Canadian MP Has Heart Attack,
Gets Emergency Angioplasty

Former Health Minister is Treated within 35 minutes


external sites:
Door-to-Balloon Alliance
-- American College of Cardiology

Primary PCI for Myocardial Infarction with ST-Segment Elevation
-- New England Journal of Medicine

February 15, 2007 -- On Tuesday, Ujjal Dosanjh, former Canadian Health Minister and currently a Member of Parliament, started feeling chest pains after attending a meeting at the House of Commons. He was having a heart attack.

As other MPs rushed to his assistance, one fellow colleague and medical doctor, Carolyn Bennett, urged Mr. Dosanjh to seek immediate medical attention. An ambulance arrived, the paramedics determined he was having a heart attack and he was rushed to the Ottawa Heart Institute. He reported to the CBC that only 35 minutes from the time he complained of chest pains, he was at the hospital being treated -- and he was treated with emergency angioplasty.

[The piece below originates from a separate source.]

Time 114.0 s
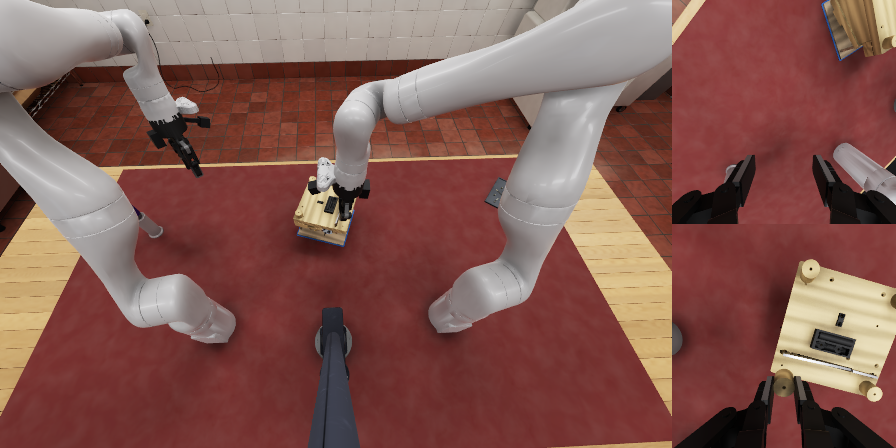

Emergency angioplasty is the "gold standard" for the treatment of heart attack, or acute myocardial infarction (AMI) -- but it is critically important to get to a hospital that performs angioplasty within 90 minutes, if possible. The angioplasty balloon can open the arterial blockage that is causing the heart attack, in effect stopping it in its tracks -- if this can be done before parts of the heart muscle begin to die, the effect of the heart attack can be completely reversed.

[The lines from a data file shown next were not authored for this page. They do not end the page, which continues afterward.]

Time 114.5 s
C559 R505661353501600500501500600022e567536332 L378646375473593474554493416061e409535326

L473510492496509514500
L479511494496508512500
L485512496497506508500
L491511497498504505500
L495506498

While there has been much controversy of late about bare metal stents vs. drug-eluting stents, and whether or not these devices actually prolong life, in the case of a heart attack, there is no controversy. Angioplasty saves lives and there are currently major initiatives to speed up treatment and reduce what is known as "door-to-balloon" time.

Mr. Dosanjh, who served as Health Minister from 2004-2006 and currently represents Vancouver South, is now characterized as having had a "mild heart attack". He plans to run in the next election and is quoted by the Vancouver Sun as stating, “It doesn’t change anything in my life.... I'm in (federal politics) for the long haul." Dosanjh said doctors expect that he'll be able to get back to all his activities, including jogging and gym workouts, within in six weeks.

Coincidentally, last month Angioplasty.Org ran a report of a similar case where a man's life was saved by getting to the hospital quickly and having an angioplasty -- also in Canada.